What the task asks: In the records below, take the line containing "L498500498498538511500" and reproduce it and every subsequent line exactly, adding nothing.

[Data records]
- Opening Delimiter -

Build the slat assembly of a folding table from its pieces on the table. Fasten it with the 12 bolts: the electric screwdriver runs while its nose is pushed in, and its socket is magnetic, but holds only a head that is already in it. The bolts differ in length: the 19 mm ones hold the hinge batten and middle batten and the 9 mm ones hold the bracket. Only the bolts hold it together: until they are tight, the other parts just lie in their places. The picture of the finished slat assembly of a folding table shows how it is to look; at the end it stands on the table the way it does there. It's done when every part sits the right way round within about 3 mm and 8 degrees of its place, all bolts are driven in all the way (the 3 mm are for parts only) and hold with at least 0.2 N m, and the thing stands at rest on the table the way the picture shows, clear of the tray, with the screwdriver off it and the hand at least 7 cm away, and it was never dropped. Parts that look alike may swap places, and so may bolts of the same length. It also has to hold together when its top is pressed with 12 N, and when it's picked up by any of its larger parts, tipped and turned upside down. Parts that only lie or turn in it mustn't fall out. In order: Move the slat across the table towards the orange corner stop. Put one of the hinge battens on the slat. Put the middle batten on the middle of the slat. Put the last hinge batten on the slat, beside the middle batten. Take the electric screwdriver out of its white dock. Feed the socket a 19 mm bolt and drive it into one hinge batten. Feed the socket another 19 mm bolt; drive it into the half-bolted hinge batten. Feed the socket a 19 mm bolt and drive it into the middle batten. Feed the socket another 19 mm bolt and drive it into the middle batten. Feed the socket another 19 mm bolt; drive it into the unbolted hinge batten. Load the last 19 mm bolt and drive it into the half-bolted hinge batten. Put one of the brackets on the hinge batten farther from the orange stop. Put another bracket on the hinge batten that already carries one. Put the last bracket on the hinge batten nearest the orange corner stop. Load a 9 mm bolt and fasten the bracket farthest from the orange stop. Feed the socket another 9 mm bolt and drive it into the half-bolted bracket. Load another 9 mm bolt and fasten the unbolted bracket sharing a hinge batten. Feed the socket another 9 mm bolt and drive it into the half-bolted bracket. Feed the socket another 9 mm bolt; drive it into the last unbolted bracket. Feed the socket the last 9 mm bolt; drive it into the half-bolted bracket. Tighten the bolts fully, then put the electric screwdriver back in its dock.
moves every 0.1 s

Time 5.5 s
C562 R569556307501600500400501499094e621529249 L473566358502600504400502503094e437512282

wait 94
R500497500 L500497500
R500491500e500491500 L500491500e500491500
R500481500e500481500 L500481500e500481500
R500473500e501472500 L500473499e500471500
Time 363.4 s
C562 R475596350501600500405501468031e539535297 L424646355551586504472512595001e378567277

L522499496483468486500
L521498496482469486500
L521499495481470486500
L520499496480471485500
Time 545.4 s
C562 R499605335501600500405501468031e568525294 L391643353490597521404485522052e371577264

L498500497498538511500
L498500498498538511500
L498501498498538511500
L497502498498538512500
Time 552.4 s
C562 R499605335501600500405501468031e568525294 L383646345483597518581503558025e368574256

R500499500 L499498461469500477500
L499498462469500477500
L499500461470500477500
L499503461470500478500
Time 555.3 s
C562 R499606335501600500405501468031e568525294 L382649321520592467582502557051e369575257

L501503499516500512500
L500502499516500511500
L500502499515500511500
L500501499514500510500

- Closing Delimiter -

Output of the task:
L498500498498538511500
L498501498498538511500
L497502498498538512500
Time 552.4 s
C562 R499605335501600500405501468031e568525294 L383646345483597518581503558025e368574256

R500499500 L499498461469500477500
L499498462469500477500
L499500461470500477500
L499503461470500478500
Time 555.3 s
C562 R499606335501600500405501468031e568525294 L382649321520592467582502557051e369575257

L501503499516500512500
L500502499516500511500
L500502499515500511500
L500501499514500510500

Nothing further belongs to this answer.